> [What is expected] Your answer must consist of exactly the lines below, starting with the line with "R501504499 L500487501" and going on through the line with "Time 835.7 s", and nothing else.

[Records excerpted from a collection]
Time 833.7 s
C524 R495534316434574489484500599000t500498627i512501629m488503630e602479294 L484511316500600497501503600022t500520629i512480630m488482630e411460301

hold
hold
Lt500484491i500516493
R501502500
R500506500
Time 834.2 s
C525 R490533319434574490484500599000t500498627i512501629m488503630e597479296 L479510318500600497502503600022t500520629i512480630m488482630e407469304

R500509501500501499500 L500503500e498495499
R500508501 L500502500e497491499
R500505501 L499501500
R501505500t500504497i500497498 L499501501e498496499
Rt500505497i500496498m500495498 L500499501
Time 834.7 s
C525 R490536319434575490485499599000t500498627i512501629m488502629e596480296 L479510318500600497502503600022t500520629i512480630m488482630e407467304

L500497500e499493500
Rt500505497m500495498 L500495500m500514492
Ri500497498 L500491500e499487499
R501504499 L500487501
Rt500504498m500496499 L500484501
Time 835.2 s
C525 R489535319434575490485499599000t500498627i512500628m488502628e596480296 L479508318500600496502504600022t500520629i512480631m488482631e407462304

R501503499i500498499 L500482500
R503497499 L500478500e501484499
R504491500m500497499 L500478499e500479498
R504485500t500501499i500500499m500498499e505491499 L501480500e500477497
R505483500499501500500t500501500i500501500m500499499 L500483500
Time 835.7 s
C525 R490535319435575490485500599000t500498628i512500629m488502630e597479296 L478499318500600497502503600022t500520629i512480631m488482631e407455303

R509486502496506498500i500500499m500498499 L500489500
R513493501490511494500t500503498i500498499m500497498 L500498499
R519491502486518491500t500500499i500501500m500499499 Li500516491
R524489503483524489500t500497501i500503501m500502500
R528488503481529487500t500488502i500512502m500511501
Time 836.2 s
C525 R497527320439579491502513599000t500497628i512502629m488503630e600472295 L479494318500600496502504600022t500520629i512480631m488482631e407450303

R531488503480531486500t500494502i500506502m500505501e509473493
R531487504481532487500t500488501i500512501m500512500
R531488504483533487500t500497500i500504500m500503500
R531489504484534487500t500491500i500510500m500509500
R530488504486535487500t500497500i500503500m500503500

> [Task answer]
R501504499 L500487501
Rt500504498m500496499 L500484501
Time 835.2 s
C525 R489535319434575490485499599000t500498627i512500628m488502628e596480296 L479508318500600496502504600022t500520629i512480631m488482631e407462304

R501503499i500498499 L500482500
R503497499 L500478500e501484499
R504491500m500497499 L500478499e500479498
R504485500t500501499i500500499m500498499e505491499 L501480500e500477497
R505483500499501500500t500501500i500501500m500499499 L500483500
Time 835.7 s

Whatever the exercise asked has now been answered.